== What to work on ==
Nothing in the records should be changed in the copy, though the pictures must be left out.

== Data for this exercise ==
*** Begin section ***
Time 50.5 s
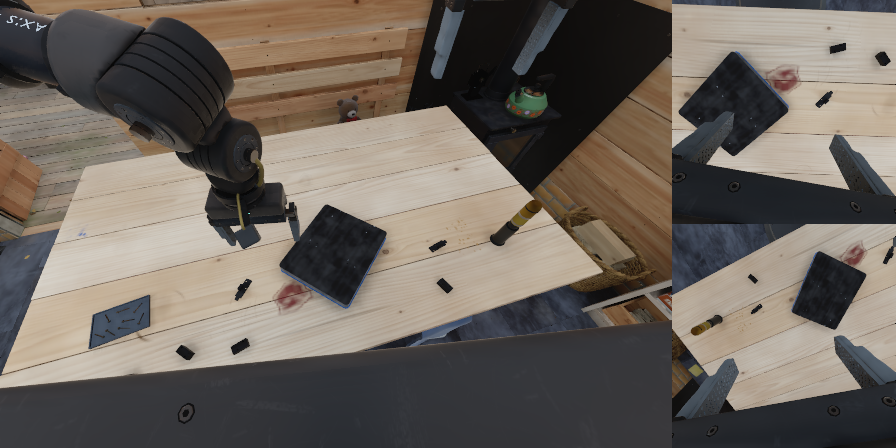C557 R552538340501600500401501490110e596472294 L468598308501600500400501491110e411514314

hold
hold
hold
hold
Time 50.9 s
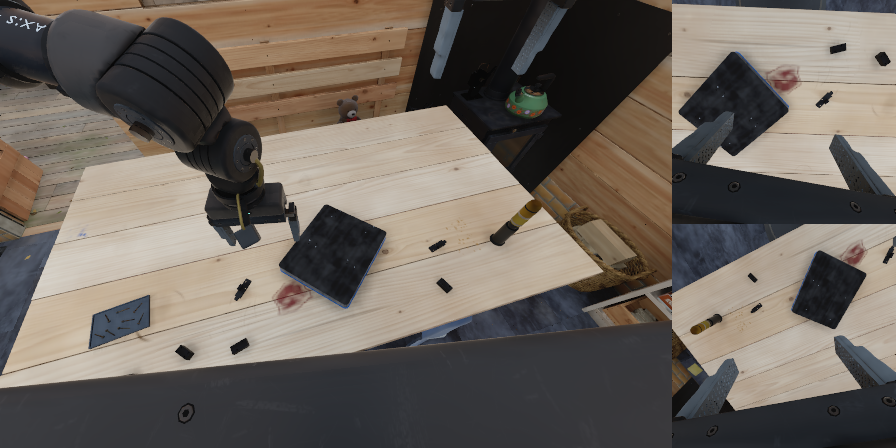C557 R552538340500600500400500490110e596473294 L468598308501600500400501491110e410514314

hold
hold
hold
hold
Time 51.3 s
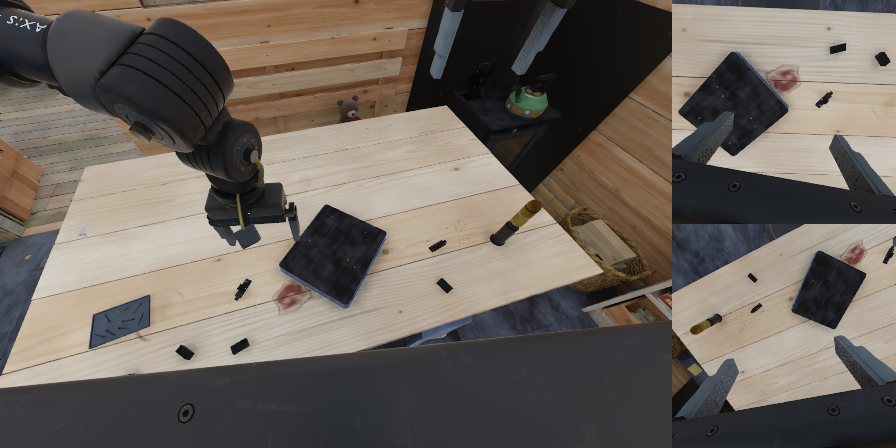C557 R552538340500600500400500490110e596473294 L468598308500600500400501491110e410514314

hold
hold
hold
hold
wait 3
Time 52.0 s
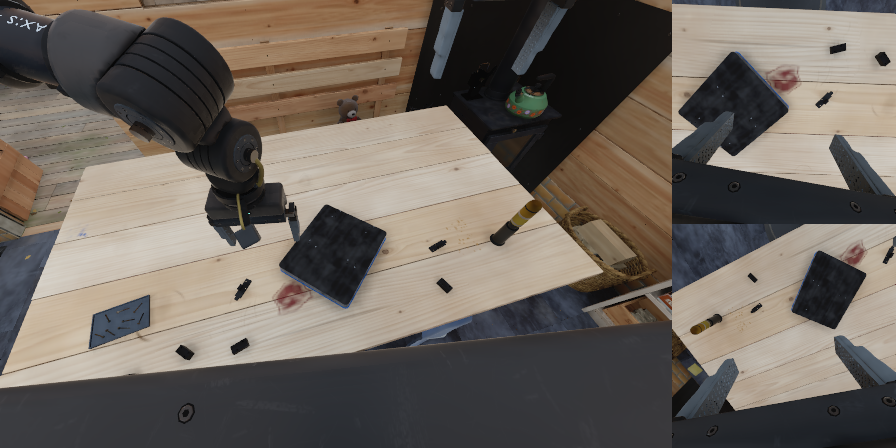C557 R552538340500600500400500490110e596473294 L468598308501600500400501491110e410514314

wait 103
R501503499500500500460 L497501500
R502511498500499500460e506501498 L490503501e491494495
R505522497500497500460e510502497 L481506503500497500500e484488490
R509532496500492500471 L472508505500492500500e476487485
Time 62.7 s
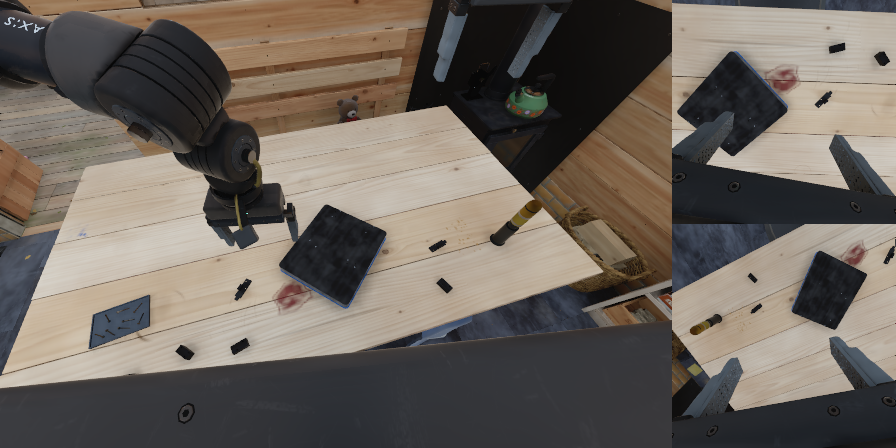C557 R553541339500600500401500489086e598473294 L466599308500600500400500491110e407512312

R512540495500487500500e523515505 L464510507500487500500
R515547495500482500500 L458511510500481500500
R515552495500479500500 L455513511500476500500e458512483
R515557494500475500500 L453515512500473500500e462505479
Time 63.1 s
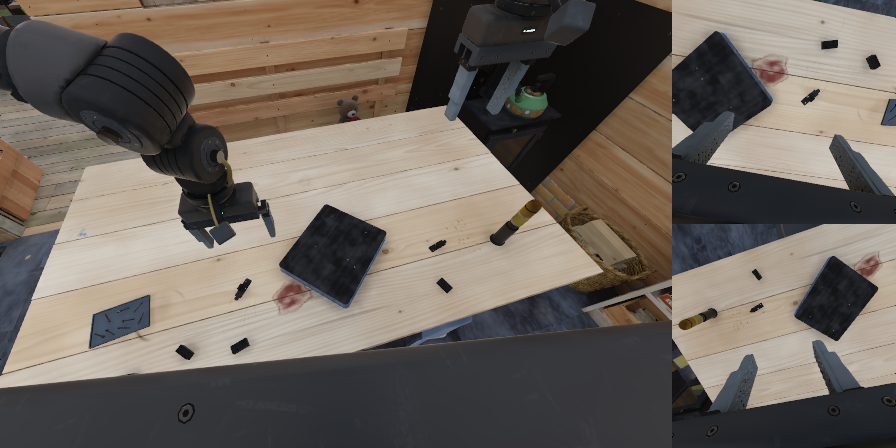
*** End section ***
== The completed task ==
Time 50.5 s
C557 R552538340501600500401501490110e596472294 L468598308501600500400501491110e411514314

hold
hold
hold
hold
Time 50.9 s
C557 R552538340500600500400500490110e596473294 L468598308501600500400501491110e410514314

hold
hold
hold
hold
Time 51.3 s
C557 R552538340500600500400500490110e596473294 L468598308500600500400501491110e410514314

hold
hold
hold
hold
wait 3
Time 52.0 s
C557 R552538340500600500400500490110e596473294 L468598308501600500400501491110e410514314

wait 103
R501503499500500500460 L497501500
R502511498500499500460e506501498 L490503501e491494495
R505522497500497500460e510502497 L481506503500497500500e484488490
R509532496500492500471 L472508505500492500500e476487485
Time 62.7 s
C557 R553541339500600500401500489086e598473294 L466599308500600500400500491110e407512312

R512540495500487500500e523515505 L464510507500487500500
R515547495500482500500 L458511510500481500500
R515552495500479500500 L455513511500476500500e458512483
R515557494500475500500 L453515512500473500500e462505479
Time 63.1 s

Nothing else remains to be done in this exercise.